Alcedo is a genus of birds in the kingfisher subfamily Alcedininae. The genus was introduced by the Swedish naturalist Carl Linnaeus in 1758 in the 10th edition of his Systema Naturae. The type species is the common kingfisher (Alcedo atthis). Alcedo is the Latin for "kingfisher".

==Species==
The genus contains the following eight species:

| Image | Scientific name | Common name | Distribution |
|---|---|---|---|
|  | Alcedo coerulescens | Cerulean kingfisher | Indonesia. |
|  | Alcedo euryzona | Javan blue-banded kingfisher | Java |
|  | Alcedo peninsulae | Malaysian blue-banded kingfisher | Myanmar, Malay Peninsula, Sumatra, southwestern Thailand and Borneo |
|  | Alcedo quadribrachys | Shining-blue kingfisher | Senegal and Gambia to west central Nigeria to Kenya, northwest Zambia and north Angola |
|  | Alcedo meninting | Blue-eared kingfisher | Indian subcontinent and Southeast Asia |
|  | Alcedo atthis | Common kingfisher | across Eurasia and North Africa |
|  | Alcedo semitorquata | Half-collared kingfisher | southern and eastern Africa. |
|  | Alcedo hercules | Blyth's kingfisher | China, Vietnam, Myanmar, Bhutan in northeastern India, and a vagrant in Bangladesh and eastern Nepal |

Unlike many kingfishers, all members of Alcedo are specialist fish-eaters.

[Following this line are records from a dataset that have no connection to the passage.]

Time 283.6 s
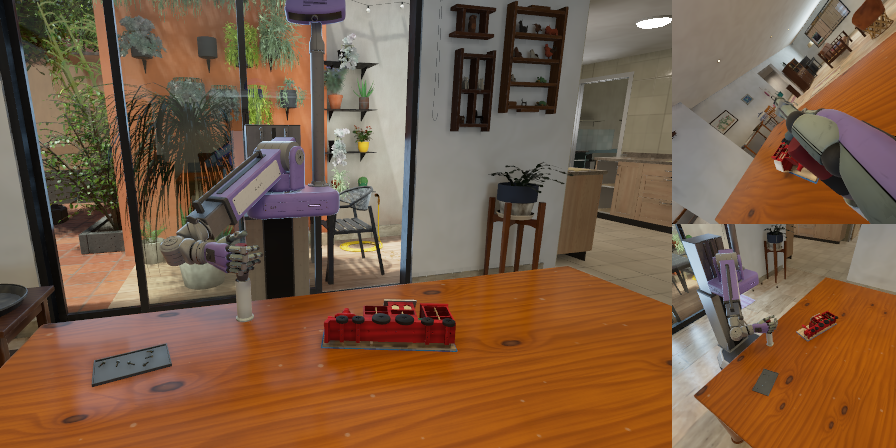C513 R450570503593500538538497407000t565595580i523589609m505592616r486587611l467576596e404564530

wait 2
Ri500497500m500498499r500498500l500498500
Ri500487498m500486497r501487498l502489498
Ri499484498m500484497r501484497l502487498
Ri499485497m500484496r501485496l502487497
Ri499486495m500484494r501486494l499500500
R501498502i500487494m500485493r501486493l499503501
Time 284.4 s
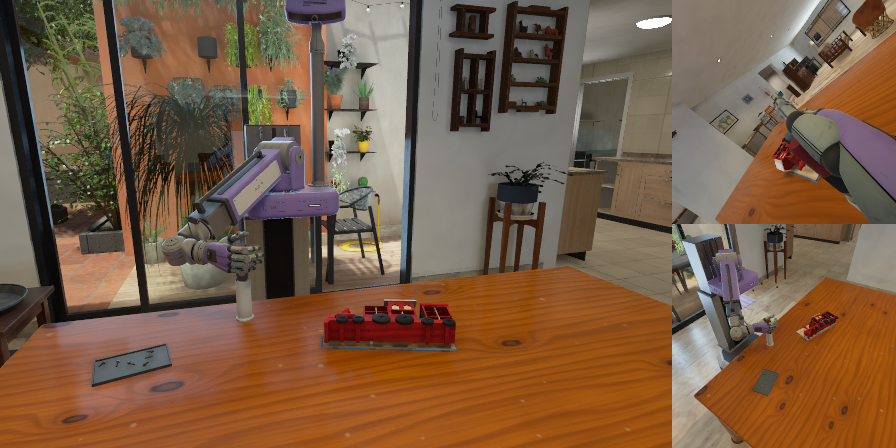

They all have some blue feathers on their upper-parts and most species have a black bill. Except for the cerulean kingfisher they all have some rufous in their plumage. The female generally has more red on the lower mandible than the male. The smallest species is the cerulean kingfisher which is around 13 cm in length; much the largest is Blyth's kingfisher with a length of 22 cm.

==Sources==
- Fry, C. Hilary (1992). "Kingfishers, Bee-eaters, and Rollers"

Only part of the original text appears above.